Le plan de relance, un remède au manque de fonds propres

"Le plan de relance a permis de remédier au manque de fonds propres des entreprises, précise David Cousquer, les prêts garantis par l'État et autres subventions ont aussi joué, permettant aux industriels d'investir plus tôt que prévu. Mais comment le tissu économique va-t-il réagir en 2022 quand les aides vont s'estomper et qu'il faudra commencer à rembourser les prêts garantis par l'État ?" Pour François Blouvac, cela ne va pas empêcher les entreprises de trouver d'autres financeurs. Cet effet "starter" a favorisé l'accélération des investissements potentiels (achat de nouvelles machines, process, modernisation visant une meilleure efficacité énergétique, etc.). "Ce mouvement de fond n'est pas né d'hier, il y a quelques années déjà, la crise est venue le renforcer, assure-t-il, c'est assez net aujourd'hui". Certaines mesures d'accompagnement sont aussi prolongées.
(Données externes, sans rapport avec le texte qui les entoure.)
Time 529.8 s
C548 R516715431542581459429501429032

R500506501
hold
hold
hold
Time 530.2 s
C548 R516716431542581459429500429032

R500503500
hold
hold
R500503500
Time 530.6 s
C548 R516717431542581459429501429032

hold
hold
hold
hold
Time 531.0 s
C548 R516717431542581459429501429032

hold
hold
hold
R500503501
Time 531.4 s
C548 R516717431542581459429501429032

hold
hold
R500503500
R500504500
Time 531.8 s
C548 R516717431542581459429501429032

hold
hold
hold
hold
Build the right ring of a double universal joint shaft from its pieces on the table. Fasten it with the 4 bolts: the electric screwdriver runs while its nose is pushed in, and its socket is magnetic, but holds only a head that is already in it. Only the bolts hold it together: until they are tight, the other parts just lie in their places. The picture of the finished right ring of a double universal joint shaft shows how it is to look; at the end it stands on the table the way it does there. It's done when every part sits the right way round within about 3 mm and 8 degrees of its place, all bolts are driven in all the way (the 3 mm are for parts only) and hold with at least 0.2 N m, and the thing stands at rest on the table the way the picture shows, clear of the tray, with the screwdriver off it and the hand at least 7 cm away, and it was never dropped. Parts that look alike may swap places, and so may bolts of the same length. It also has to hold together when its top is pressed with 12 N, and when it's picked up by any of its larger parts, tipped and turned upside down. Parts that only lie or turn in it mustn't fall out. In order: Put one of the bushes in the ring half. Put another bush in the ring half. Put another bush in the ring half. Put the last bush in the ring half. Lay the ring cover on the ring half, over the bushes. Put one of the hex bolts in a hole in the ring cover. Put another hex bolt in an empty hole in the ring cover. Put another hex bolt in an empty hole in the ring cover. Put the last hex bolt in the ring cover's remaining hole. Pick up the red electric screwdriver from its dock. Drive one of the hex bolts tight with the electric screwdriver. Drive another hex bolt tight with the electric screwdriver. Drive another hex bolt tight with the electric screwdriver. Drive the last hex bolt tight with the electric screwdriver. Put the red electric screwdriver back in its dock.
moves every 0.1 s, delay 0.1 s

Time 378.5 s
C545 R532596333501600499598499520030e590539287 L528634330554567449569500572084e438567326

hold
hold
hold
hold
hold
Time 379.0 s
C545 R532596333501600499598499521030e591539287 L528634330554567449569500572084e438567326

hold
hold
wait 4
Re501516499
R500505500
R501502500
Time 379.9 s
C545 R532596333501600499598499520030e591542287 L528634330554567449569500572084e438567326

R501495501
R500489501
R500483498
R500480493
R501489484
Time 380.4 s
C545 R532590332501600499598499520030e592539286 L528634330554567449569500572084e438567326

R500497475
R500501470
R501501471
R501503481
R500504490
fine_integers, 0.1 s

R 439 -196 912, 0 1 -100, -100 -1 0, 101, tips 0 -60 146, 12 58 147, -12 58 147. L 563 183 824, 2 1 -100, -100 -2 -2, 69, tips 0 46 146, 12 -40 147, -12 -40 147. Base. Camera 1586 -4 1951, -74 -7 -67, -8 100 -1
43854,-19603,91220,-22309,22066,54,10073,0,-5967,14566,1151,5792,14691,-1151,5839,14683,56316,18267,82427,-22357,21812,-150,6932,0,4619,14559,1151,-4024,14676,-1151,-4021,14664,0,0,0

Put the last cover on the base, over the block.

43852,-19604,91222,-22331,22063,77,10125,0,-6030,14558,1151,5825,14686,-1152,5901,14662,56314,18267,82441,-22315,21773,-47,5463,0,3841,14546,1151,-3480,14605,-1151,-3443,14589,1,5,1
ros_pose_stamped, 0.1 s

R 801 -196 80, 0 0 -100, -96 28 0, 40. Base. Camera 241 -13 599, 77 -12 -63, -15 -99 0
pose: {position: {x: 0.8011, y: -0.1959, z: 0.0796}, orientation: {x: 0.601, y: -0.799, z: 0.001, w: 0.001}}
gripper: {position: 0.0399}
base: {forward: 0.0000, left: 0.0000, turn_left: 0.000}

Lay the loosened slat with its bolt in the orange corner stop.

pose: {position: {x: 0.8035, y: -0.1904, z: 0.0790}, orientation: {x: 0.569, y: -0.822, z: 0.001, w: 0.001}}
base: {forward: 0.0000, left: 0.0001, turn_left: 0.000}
C'est notamment le cas du programme Territoires d'industrie, qui a été étendu jusqu'en 2026 avec une nouvelle feuille de route qui sera présentée début 2022. Ne représentant qu'1% des créations d'emplois industriels entre 2009 et 2019, les relocalisations, aussi symboliques soient-elles, ne sont qu'un des enjeux de la réindustrialisation.